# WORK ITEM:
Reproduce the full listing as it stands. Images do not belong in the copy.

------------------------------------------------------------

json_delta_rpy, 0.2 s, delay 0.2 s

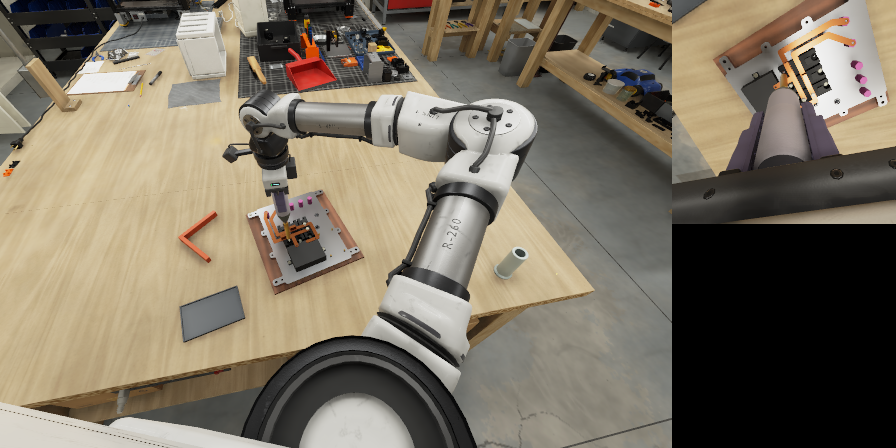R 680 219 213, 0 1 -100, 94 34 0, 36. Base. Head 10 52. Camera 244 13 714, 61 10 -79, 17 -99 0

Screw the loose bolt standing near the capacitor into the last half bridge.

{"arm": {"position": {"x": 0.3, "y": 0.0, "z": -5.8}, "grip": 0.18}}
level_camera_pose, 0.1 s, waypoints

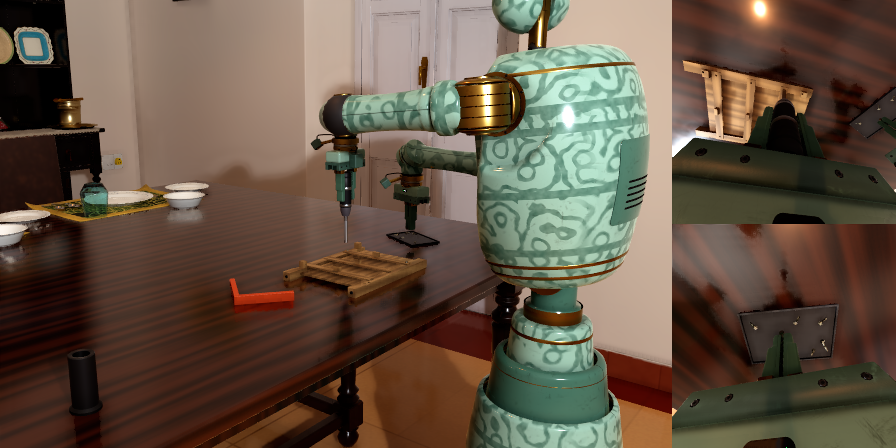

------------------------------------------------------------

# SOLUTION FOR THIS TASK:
json_delta_rpy, 0.2 s, delay 0.2 s

R 680 219 213, 0 1 -100, 94 34 0, 36. Base. Head 10 52. Camera 244 13 714, 61 10 -79, 17 -99 0

Screw the loose bolt standing near the capacitor into the last half bridge.

{"arm": {"position": {"x": 0.3, "y": 0.0, "z": -5.8}, "grip": 0.18}}
level_camera_pose, 0.1 s, waypoints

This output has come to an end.